O estrangeiro levantou-se. Na sua frente, na varanda, sua sombra levantou-se também. Ele virou-se e a sombra fez o mesmo. E se alguém prestasse atenção, veria a sombra passar pela porta entreaberta da varanda da frente, justamente no momento em que o estrangeiro penetrava em seu quarto, deixando cair a cortina atrás dele. 

Na manhã seguinte, o sábio saiu a fim de tomar café e comprar os jornais. 

- Que é isso? – gritou ele assim que ficou sob o sol. - Eis que eu não tenho mais sombra! Então ela partiu ontem à noite e não mais voltou. Isso é muito estranho! 

Não era tanto a perda da sombra que lhe trazia tanto mau humor. Mas na terra dele, nos países frios, todos conheciam a história do homem que perdera a sombra. Atualmente, se ele voltasse ao seu país e contasse sua aventura, iriam chamá-lo de plagiário. E isso o contrariava. Eis por que resolveu não dizer nada, o que era muito sensato. 

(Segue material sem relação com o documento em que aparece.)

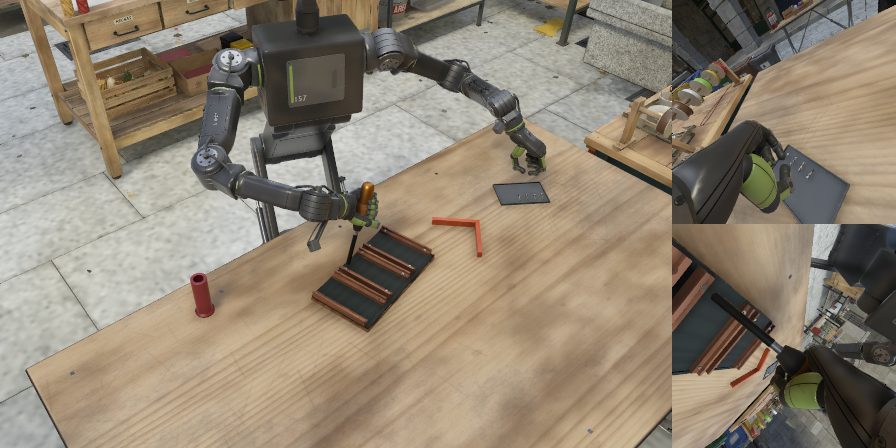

À noite ele voltou à sua varanda; colocara a luz bem atrás de si, sabendo que a sombra exige que seu dono esteja entre ela e a luz. Mas não conseguiu fazê-la voltar. Abaixou-se e levantou-se. Não possuía mais sombra, não apareceu nenhuma. 

- Hum! hum! – fez ele. O que não adiantou de nada. 

Era verdadeiramente enfadonho. Felizmente tudo passa depressa; no fim de oito dias, ele se deu conta, para grande alegria, que, assim que chegava ao sol, uma nova sombra começava a estender-se aos seus pés. Três semanas mais tarde, ele já possuía uma sombra bem razoável. 

E quando voltou para o seu pais, em direção ao Norte, ela crescia à medida que ele viajava, crescendo tanto, que dentro em breve alcançou a metade do seu tamanho. O sábio voltou para casa e escreveu sobre o belo, a verdade e o bem no mundo. Passaram-se anos. Um longo tempo se passou. 



Uma noite em que estava sentado em seu apartamento, bateram ligeiramente na porta. 

- Entre – disse ele. 

Mas não entrou ninguém. Então ele mesmo foi abrir. 

Na sua frente estava um ente magro ao extremo, que lhe causou uma estranha impressão, mas que, ao examiná-lo, o sábio viu que estava elegantemente vestido. Devia ser alguma pessoa de bem. 

- A quem tenho a honra de falar? perguntou o sábio. 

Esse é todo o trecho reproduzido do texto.